The surfers’ mecca, Joaquina, and Praia Mole are neighbors of Lagoa.

From Mole, with its cool tents and high waves, you can walk to Galheta, the only naturist beach in Floripa. Relaxed naturism, without inspectors, without the stress of the obligation to be naked.

The enclaves of calm and warm (or less cold) waters line up to the north: Jurerê, Canasvieiras, Ponta das Canas and Lagoinha, facing the mainland. They are areas with a large structure of accommodation and residential condominiums, and also a favorite place for Argentine tourists.

“Canasvieiras is in the Malvinas”, as the writer Marcelo Mirisola made clear.

In the last decade, Jurerê’s waterfront has become synonymous with growing sophistication, with day clubs, international menus, sophisticated soundtracks, cushions in Arabic tents and an intoxicating typical drink: sparkling wine. Sparkling wine every day, every hour, before and after diving, lunch, supper.

The culture of the Azorean colonization thus pays its respects to French daily life, to the north and to the south. To the south is Campeche beach, whose main avenue, the Pequeno Príncipe, pays homage to the writer Antoine de Saint-Exupéry, who among other feats fixed the air route to Patagonia.
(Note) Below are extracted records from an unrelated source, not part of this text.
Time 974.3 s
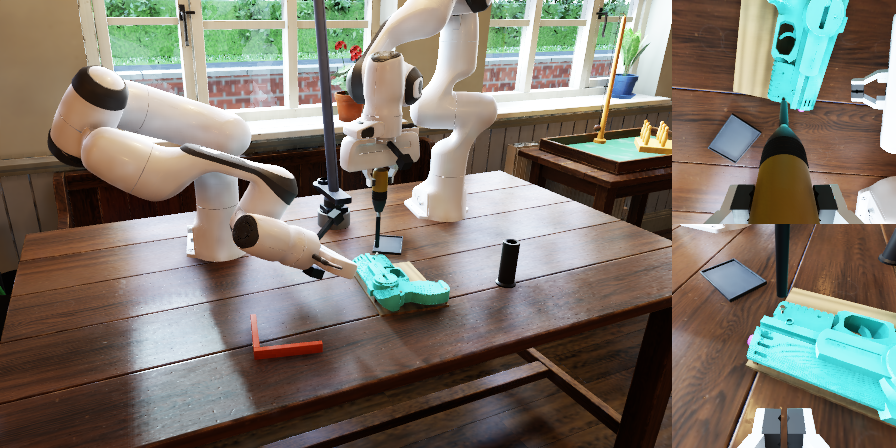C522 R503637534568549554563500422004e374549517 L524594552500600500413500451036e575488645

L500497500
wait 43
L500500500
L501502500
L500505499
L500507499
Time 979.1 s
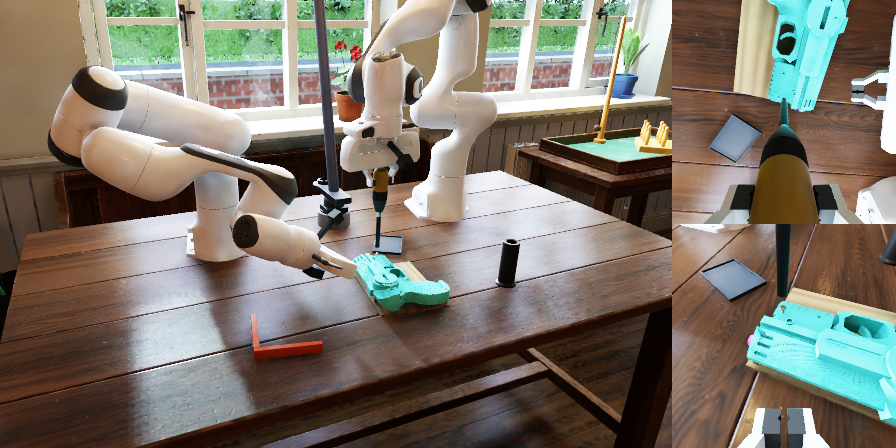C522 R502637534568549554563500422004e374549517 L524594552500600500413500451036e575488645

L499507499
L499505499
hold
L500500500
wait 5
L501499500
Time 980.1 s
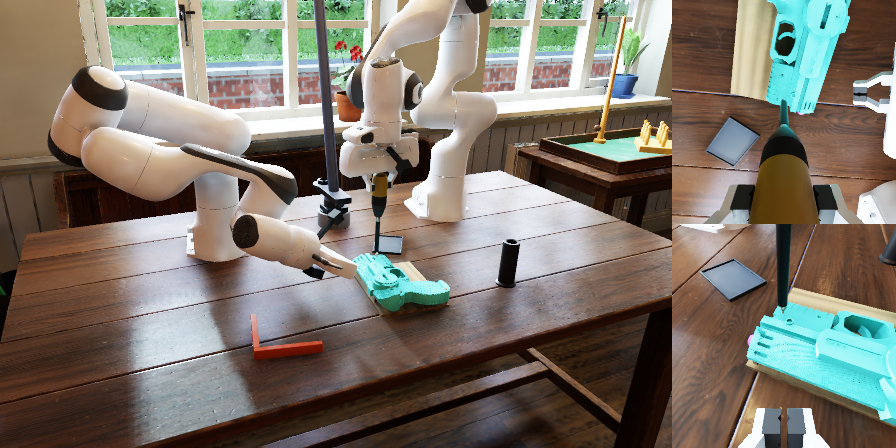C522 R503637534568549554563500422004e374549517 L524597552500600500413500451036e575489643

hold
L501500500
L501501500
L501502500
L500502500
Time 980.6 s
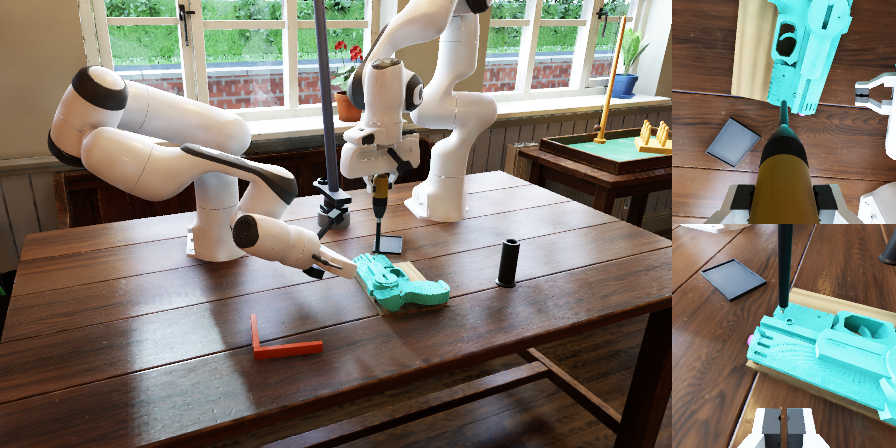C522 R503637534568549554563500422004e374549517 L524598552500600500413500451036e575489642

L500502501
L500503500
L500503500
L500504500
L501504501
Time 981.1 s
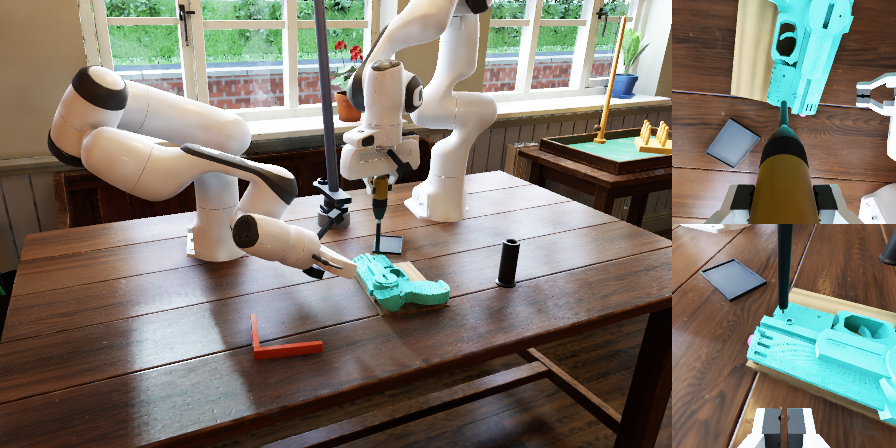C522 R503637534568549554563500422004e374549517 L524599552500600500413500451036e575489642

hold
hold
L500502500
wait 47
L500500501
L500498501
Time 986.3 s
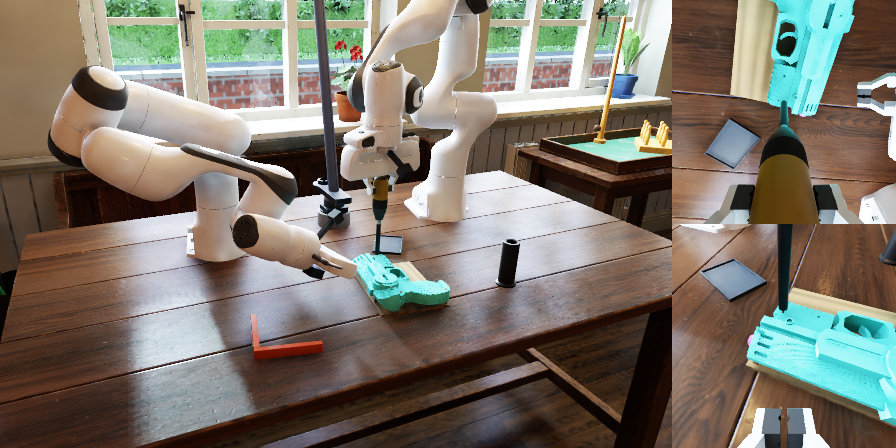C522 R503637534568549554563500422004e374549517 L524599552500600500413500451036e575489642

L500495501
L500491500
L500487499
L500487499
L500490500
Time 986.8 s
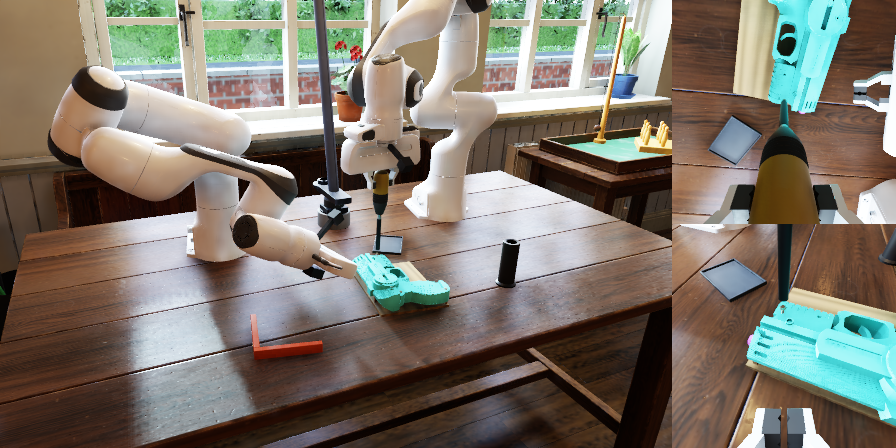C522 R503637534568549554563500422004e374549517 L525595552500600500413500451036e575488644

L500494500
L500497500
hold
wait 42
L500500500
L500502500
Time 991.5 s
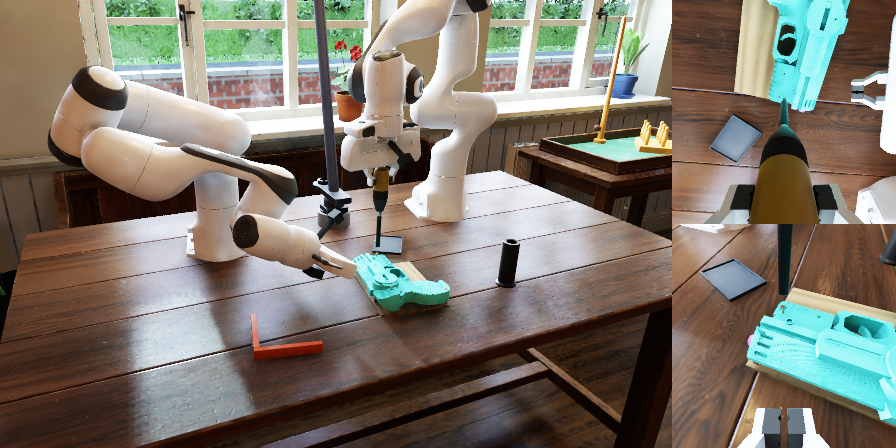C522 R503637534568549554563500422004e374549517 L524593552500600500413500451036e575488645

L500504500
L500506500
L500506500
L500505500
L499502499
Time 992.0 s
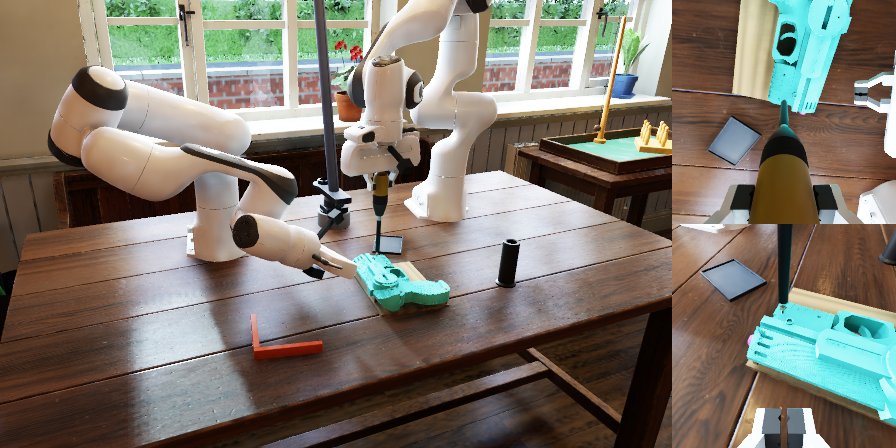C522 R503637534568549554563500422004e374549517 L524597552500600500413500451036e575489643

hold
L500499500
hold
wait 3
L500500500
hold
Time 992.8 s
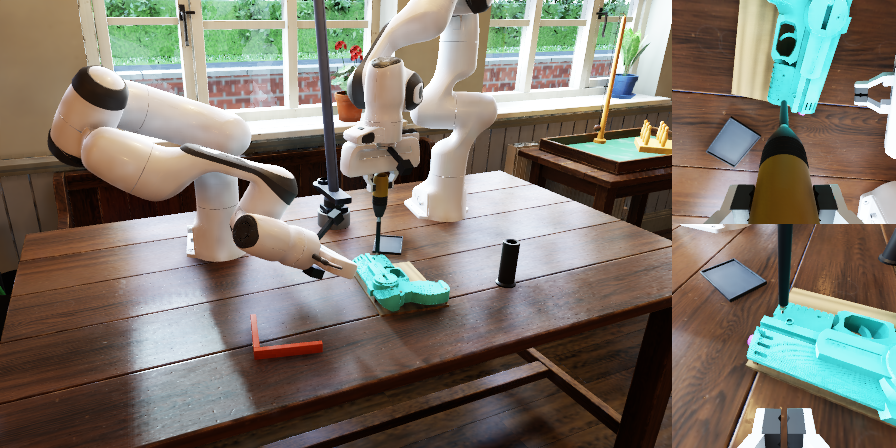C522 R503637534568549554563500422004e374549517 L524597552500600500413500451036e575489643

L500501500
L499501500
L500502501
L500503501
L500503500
In 1931, when he was head of the Aeropostale company in Buenos Aires, Saint-Exupéry landed in Campeche.

The book “The Little Prince” even raises the ball of the inhabitants of Florianópolis: the lamp-lighters are the fishermen who, worried about that flying machine, made trails of lights so that the aviator could find the landing strip.

For some decades now, therefore, the south of the island has been a special place, generous to outsiders. It’s quieter, more rustic, almost a rural area, with grazing herds and all, with a cold sea nearby.

The best trails leave from or pass through Pântano do Sul, famous for Bar do Arante, which collects thousands of little notes hanging from the ceiling and walls. They are impressions from various eras, from visitors from Brazil and around the world, about the landscapes, the food, the drinks, the natives of the coast, which is among the privileged in the country.

Try to set aside at least a week for Florianópolis if you’re going for the first time. The boat trips to the colonial fortresses and Campeche Island alone take a full day each. Don’t forget that the South is not the Northeast: it’s only hot in spring and summer, from September or October until March or early April.

And come back: to your favorite bistro, to the new dance floor, to learn canoeing or windsurfing on the Lagoa. The printed map of Florianópolis, with its reliefs, recesses and coves, is already worthy of hanging on the wall. Seeing the map live is worth popping a sparkling wine cork.